Аксанов присел напротив, взял со стола листок бумаги и, пока Федор дописывал, набросал карандашом его портрет, а снизу приписал:
«Редактор «Краснознаменца» в минуту вдохновения».
Светаев закончил и, держа несколько исписанных листков в руке, потряс ими в воздухе.
— Письмище Горькому сотворил…
— Портретище намалевал, — в тон ему ответил Андрей и передал рисунок.
— Здорово-о схватил.
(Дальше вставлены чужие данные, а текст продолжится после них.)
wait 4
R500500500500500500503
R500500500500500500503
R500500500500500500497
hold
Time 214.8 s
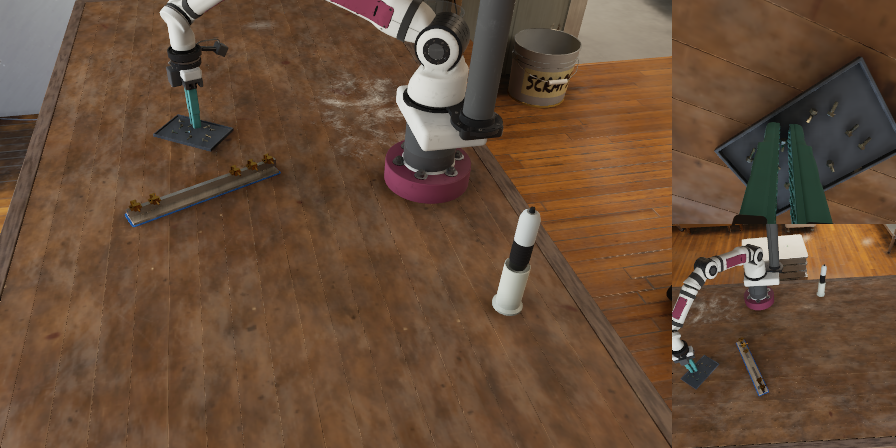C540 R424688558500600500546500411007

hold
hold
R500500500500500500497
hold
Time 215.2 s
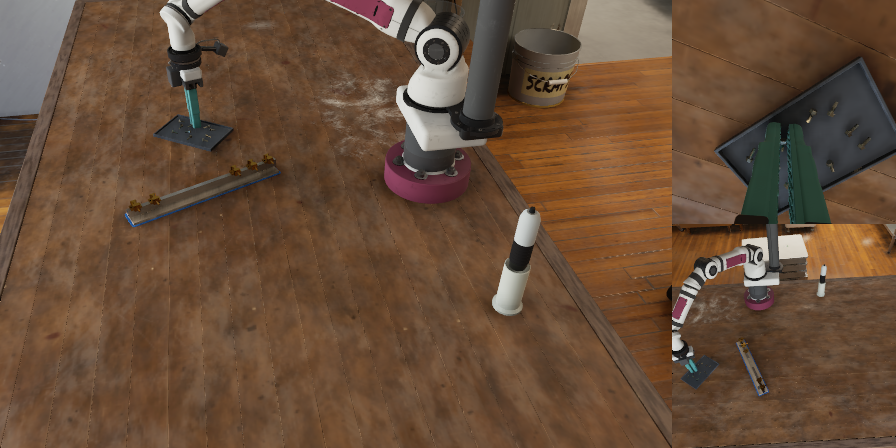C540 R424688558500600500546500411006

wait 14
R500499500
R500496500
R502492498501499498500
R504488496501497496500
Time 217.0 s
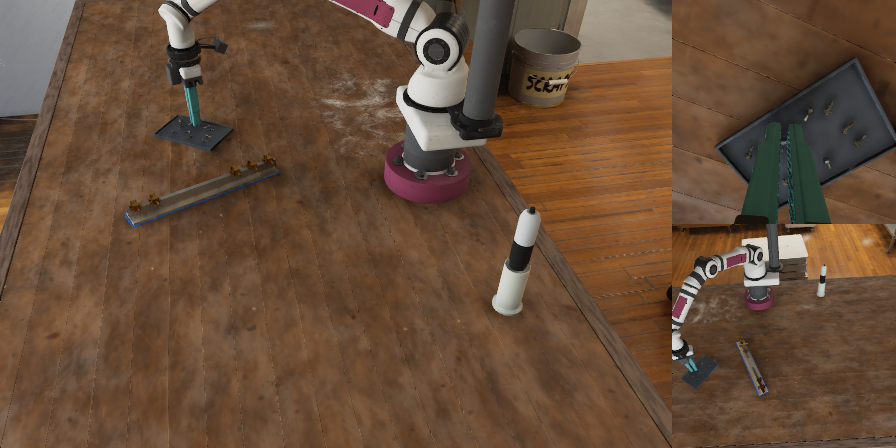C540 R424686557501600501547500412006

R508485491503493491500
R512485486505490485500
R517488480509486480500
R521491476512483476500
Конфискую на память…
— Читай, — дружелюбно заметил Аксанов, заинтересовавшийся таким необычайным письмом.
Светаев навалился спиной на деревянный поскрипывающий реал с наборными кассами. От переносья на его широкий лоб взметнулась острая морщинка. Федор стал читать:
«Дорогой Алексей Максимович!
Это письмо, конечно, для Вас не будет неожиданным, Вы их ежедневно получаете сотнями со всех концов страны от людей, которые любят Ваши книги и ценят Ваш талант.
Не удержусь и я от похвалы, скажу: читая Ваши произведения, отдыхаешь и учишься. Не знаю, думали ли Вы когда-нибудь, что по Вашим книгам будут познавать жизнь.
Я, командир Красной Армии, после окончания школы одногодичников остался в кадрах РККА. Сейчас я несу службу на боевом посту в прославленной ОКДВА. Работаю так, что не вижу, как летит время. Рядом со мной несут службу десятки других командиров и политработников, оберегая спокойствие на дальневосточных рубежах.
И вот, когда мы, — продолжал читать Светаев, — выкраиваем кусочек свободного времени и вечерком читаем Ваши книги, то спорим и говорим без конца о Вас, Алексей Максимович.
Помните Ваше коротенькое открытое письмо бойцам Красной Армии? Вы обращались к новому пополнению — молодым красноармейцам, призванным служить в РККА. Это письмо читалось во всех ротах и взводах. Сколько бы Вы могли написать поучительного о жизни, какой мы живем здесь, на берегу Тихого океана, мы — часовые Востока, одного из таежных гарнизонов, созданных на пограничном побережье!
Мы днями будем отмечать пятилетие ОКДВА. У вас развернулась горячая подготовка к съезду писателей. Нетерпеливо ждем, о чем будут говорить на своем съезде авторы любимых нами книг. Хотелось бы одного, чтобы побольше было написано книг о нас, бойцах, командирах и политработниках Красной Армии, особенно об ОКДВА.
Будьте здоровы и спокойны. Знайте, мы бдительно охраняем социализм, в том числе и Ваш труд».
Федор положил письмо на стол.
— Ну, что скажешь?
— Посылай! — ответил Андрей. — Мастак ты, Федор, на такие дела.
— Пошлю теперь же, — с твердой убежденностью проговорил Светаев. — Писалось от души, — и спросил: — Что забрел ко мне в такой час?
— Потянуло на огонек. Беседовал с военкорами роты, а днем имел жаркий разговор с твоей женой.
— Ну-у? — протянул Федор. — О чем же?